MIT Unveils Portable, Solar-Powered Water Desalination System

An anonymous reader writes "A team from the Massachusetts Institute of Technology's Field and Space Robotic Laboratory has designed a new solar-powered water desalination system to provide drinking water to disaster zones and disadvantaged parts of the planet. Desalination systems often require a lot of energy and a large infrastructure to support them, but MIT's compact system is able to cope due to its ingenious design. The system's photovoltaic panel is able to generate power for the pump, which in turn pushes undrinkable seawater through a permeable membrane. MIT's prototype can reportedly produce 80 gallons of drinking water per day, depending on weather conditions."

80 US gallons

[MichaelSmith]

Thats 300 liters.
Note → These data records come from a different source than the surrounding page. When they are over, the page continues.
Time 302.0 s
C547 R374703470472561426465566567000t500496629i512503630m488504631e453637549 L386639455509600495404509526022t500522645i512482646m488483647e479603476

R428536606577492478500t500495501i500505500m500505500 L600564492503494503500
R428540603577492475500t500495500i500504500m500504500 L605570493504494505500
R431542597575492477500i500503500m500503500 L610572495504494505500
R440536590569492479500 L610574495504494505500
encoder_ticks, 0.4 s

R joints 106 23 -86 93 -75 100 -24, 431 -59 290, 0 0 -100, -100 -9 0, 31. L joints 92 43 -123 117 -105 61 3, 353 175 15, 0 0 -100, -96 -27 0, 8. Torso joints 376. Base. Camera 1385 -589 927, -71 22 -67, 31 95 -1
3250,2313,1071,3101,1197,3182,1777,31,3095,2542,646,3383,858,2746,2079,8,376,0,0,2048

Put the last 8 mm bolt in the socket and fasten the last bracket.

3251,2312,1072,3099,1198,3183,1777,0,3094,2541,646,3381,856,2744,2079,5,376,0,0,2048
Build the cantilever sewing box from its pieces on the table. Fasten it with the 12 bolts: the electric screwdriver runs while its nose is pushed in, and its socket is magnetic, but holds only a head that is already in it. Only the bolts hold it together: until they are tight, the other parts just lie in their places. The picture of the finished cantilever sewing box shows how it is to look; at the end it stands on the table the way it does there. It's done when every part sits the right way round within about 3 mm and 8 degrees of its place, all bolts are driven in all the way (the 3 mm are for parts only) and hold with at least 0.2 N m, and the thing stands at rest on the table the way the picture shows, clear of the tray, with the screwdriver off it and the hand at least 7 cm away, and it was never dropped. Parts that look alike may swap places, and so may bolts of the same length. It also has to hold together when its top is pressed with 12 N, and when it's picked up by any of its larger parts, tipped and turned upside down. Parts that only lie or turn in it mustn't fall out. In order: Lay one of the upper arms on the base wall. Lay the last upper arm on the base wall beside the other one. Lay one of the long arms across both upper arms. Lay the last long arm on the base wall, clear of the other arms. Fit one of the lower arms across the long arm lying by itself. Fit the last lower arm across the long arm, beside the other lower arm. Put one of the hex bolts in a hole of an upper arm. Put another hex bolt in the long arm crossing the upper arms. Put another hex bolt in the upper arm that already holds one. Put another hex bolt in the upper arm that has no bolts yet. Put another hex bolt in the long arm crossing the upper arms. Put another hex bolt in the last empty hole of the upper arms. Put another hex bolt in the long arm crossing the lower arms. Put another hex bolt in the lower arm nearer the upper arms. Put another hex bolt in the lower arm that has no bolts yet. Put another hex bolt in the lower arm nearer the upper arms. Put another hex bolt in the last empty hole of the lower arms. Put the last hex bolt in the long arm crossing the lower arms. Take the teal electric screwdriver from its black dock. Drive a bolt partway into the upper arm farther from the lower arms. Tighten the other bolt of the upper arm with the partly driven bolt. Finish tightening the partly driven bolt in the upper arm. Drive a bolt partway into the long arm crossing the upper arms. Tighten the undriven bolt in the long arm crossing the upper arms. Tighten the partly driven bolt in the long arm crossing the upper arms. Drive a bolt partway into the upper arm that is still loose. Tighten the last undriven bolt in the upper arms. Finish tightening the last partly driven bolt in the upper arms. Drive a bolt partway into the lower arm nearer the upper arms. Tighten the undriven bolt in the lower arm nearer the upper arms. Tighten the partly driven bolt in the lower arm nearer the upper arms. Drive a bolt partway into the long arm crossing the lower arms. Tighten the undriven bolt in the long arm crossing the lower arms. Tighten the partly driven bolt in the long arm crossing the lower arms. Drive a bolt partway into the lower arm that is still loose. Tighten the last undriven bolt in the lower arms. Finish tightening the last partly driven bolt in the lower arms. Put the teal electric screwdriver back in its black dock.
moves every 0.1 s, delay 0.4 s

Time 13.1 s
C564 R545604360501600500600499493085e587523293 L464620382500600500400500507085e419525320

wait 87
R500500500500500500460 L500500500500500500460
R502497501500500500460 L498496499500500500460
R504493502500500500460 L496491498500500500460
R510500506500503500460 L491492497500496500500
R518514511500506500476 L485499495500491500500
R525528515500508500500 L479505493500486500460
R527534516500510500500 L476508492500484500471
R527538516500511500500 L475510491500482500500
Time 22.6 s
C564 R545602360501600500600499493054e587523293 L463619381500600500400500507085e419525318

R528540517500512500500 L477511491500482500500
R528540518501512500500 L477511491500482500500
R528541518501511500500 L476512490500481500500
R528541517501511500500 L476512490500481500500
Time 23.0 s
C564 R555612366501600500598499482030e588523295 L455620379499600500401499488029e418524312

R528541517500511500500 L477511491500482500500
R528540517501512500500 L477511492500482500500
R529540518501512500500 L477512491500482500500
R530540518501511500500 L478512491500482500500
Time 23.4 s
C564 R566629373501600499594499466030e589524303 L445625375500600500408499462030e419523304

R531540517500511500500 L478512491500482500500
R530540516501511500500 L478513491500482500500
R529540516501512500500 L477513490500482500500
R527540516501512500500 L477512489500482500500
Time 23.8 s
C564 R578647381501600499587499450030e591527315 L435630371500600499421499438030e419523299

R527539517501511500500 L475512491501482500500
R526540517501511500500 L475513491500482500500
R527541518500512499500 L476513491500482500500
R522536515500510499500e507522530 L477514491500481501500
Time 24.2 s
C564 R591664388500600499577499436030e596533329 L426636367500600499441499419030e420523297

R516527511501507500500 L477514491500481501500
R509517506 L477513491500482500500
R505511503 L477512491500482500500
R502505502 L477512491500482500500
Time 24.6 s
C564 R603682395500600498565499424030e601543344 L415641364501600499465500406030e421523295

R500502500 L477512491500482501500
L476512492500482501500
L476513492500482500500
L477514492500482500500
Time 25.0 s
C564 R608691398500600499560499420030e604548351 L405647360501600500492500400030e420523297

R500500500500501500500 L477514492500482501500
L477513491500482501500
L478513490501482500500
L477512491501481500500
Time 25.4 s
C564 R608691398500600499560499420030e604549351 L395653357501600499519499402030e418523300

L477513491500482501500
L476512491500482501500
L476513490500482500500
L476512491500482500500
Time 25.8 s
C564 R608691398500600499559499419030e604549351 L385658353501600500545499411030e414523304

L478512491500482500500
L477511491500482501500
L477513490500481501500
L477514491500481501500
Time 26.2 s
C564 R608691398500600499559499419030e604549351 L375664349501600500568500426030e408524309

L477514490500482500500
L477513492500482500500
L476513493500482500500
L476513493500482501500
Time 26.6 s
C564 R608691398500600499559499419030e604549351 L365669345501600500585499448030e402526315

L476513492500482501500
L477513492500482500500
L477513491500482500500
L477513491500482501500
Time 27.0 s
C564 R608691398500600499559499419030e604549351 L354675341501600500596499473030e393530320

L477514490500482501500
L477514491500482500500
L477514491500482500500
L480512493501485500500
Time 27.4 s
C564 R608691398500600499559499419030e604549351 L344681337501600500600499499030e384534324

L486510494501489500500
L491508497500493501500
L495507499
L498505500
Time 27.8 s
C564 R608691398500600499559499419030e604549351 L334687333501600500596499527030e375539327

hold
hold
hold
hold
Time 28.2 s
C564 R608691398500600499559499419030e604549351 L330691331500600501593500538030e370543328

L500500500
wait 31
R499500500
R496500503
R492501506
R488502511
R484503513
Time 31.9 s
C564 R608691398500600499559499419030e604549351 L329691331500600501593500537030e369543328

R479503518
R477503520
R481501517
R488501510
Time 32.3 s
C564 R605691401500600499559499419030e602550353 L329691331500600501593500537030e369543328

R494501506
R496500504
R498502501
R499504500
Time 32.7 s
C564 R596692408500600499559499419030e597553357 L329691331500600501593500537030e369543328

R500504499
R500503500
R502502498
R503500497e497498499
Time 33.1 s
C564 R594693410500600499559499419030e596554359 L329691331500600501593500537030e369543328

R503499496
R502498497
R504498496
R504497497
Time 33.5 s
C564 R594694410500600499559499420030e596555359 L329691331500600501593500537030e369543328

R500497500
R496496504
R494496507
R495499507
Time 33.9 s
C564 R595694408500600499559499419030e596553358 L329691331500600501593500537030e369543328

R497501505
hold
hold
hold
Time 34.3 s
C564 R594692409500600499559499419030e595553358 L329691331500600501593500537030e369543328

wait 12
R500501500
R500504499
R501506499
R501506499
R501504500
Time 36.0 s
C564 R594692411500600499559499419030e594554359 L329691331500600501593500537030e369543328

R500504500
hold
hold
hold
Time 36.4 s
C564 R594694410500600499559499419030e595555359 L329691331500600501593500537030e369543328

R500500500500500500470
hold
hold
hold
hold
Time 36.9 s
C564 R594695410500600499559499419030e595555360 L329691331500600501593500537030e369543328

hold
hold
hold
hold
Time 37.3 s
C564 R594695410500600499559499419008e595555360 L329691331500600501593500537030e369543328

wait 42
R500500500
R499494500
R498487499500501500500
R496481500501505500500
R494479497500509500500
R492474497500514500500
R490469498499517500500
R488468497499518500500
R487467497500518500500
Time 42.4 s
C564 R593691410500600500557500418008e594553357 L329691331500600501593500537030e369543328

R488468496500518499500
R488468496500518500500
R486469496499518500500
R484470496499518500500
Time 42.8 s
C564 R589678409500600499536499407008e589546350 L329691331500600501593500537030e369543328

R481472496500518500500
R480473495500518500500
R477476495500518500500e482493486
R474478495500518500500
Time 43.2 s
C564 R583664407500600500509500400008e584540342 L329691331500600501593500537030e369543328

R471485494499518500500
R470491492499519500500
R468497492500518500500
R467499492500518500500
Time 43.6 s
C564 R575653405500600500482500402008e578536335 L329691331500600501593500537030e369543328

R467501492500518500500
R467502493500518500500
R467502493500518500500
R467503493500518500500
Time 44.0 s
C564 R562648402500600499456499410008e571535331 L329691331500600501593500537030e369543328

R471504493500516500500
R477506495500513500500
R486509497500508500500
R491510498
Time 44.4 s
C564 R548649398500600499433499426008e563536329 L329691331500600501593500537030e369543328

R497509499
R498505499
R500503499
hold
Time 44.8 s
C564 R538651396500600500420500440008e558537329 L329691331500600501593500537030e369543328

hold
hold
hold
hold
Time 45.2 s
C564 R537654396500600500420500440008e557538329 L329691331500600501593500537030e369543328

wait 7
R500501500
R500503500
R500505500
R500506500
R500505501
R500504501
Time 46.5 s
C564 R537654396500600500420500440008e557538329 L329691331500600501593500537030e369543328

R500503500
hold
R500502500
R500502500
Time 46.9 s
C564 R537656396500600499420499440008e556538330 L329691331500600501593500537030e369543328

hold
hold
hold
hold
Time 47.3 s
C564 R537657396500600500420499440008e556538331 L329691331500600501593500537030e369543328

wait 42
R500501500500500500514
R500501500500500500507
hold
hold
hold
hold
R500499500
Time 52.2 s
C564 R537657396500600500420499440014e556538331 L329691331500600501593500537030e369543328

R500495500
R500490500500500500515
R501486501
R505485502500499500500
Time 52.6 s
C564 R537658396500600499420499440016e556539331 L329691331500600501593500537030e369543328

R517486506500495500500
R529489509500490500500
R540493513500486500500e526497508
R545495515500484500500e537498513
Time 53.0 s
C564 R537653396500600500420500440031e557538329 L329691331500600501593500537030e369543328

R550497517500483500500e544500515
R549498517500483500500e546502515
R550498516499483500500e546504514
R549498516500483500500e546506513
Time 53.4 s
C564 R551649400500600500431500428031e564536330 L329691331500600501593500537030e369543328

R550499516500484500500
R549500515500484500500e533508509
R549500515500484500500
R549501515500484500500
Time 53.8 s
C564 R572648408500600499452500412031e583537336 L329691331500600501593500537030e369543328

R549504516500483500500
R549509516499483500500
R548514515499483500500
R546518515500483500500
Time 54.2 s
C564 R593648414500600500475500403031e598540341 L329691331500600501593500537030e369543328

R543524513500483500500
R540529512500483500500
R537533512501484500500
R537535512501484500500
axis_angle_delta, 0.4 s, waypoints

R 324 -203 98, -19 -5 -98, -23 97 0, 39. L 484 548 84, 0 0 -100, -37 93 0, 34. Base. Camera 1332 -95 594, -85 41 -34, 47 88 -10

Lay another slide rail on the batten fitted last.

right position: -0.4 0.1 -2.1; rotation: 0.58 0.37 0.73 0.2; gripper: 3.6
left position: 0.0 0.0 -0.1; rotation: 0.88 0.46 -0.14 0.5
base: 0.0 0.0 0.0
Maybe enough for ten people if you are careful. Or a hundred people if you only need drinking water to keep them alive.

Re:80 US gallons

[afidel]

FTFA 24 of them will fit on a C130 and provide water for "more than 10,000 people", so I'm thinking more like 500 people per large unit and that's under ideal conditions. That's as opposed to a more traditional [usbr.gov] unit about the size of a cargo container that can do 200k gallons a day or enough for 40-50k people. Personally I think for large scale disasters it makes a LOT more sense to drop 2 of those and two fuel/generator sets and supply 10x more people with fresh water since every cargo flight counts.

Try it

[Anonymous Coward]

See how long those panels remain attached once the "disadvantaged" figure out what they are worth.

Re:Boats

[TooMuchToDo]

Most commercial vessels (cruise ships, cargo/oil tankers, etc) already use evaporative systems (waste heat from engines/generators is used to flash heat water to steam, which is than condensed back into clean drinking water). A possible market would be smaller yachts and sail boats that sail around the Caribbean.

Re:Question

[L4t3r4lu5]

More's the point, why the hell isn't their a manual pump? You don't need sunlight to hand-crank a piston. Some form of centrifugal brake* will prevent exceeding the maximum pressure of the filter, and it can run indoors with a hose out to the salt water.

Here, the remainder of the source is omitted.